Tax season is here which for many is just a synonym for stress season. Filing taxes is complicated and going through new forms for your taxes can be extremely frustrating. So frustrating, that many people would just prefer talking to a tax expert and allowing them to do their taxes (great option for many, we might add!). Many that try to file for taxes themselves, are constantly stressed out about what options to select on your W2 or other related forms. One incorrect option, and you could get a surprise next paycheck or next year when you have to pay more taxes. While everything tax related can be stressful, self-employment taxes can be even more frustrating. Self-employment taxes are not like employee taxes, a lot more is involved when it comes down to declaring income, assets, and understanding state and federal tax.

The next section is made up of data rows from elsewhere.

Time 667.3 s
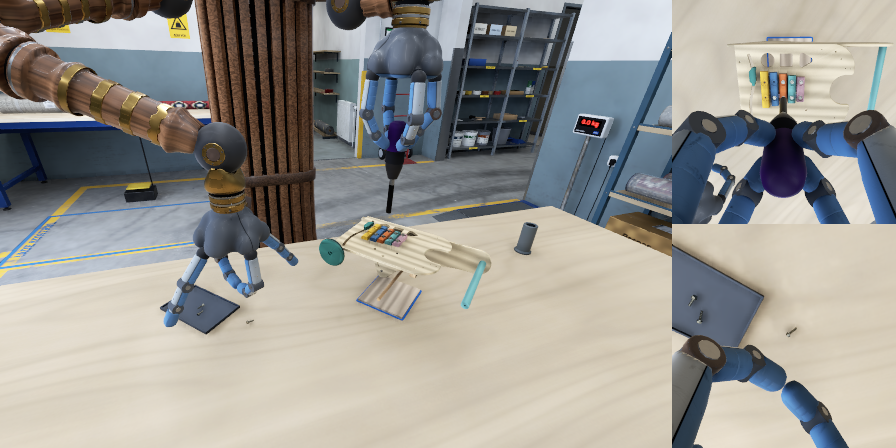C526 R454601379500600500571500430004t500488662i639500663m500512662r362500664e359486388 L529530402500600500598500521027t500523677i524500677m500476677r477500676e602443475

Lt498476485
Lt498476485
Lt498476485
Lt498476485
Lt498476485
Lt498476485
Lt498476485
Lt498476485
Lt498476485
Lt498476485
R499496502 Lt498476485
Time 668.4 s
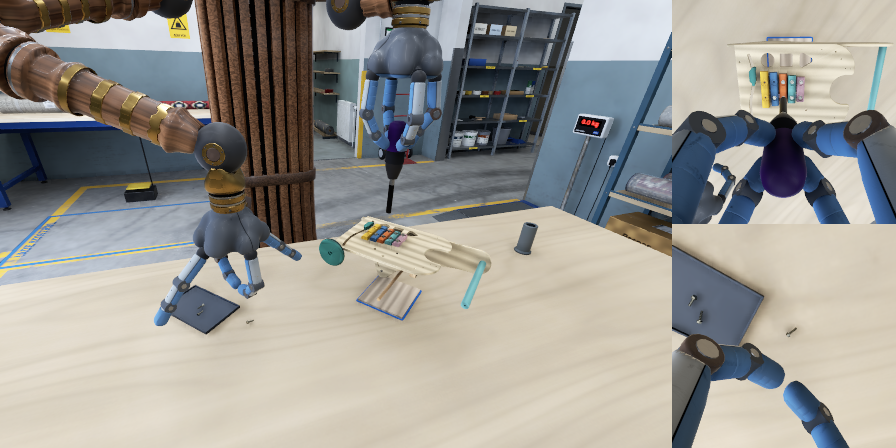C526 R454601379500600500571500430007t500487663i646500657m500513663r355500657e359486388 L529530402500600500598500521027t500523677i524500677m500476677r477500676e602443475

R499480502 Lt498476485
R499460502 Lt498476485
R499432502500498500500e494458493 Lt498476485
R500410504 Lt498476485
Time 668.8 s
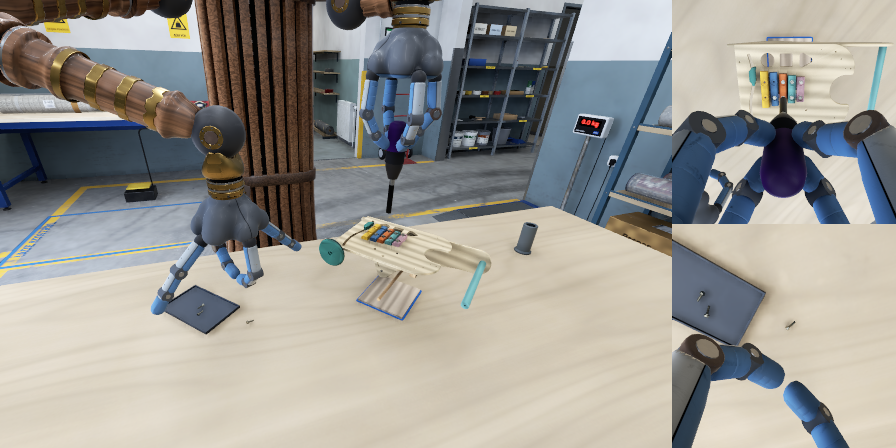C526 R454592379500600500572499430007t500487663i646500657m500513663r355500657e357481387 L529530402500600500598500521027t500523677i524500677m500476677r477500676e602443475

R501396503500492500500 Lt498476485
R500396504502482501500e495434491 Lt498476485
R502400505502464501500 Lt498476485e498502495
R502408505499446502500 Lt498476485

The baseline to making sure you are doing your taxes right is to begin by really understanding what really goes into taxes and what that means for you. Below are great questions that most small business owners have when it’s time to sit down and do taxes. Remember these are only suggestions and you should always consult with a tax expert for their trained expertise.
Paying Taxes As An Employee
A W-2 employee is a person that has a job working for someone else. The employer pays the employee a salary and legally has to comply with certain laws.
For instance, the employer has to pay payroll taxes – known as FICA – which mandates that the employer pay Social Security and Medicare tax.
The current FICA tax rate is 15.3% – half is paid by the employee (through paycheck withholding) and the other half paid for by the employer.
Likewise, if you own a business and also have paid employees (not contractors, but employees), you would need to pay your half of each employee’s payroll taxes.
In addition to FICA payments, each employee pays federal, and if applicable, state, and local income taxes for the year.
Paying Taxes Is Different When Self-employed
How are self-employment taxes different then? There are several different ways you can be self-employed: as a contractor, freelancer, a corporation, a sole proprietor, or with a partnership.
Technically, a contractor’s wages are recorded on a 1099 form for tax purposes. A freelancer may or may not receive a 1099. Other individuals may just be paid in cash. At the end of the day, it doesn’t matter. All of the above individuals (or partners) are considered to be self-employed.
Therefore, they have to pay the self-employment tax, which is currently 15.3% (12.4% for social security and 2.9%).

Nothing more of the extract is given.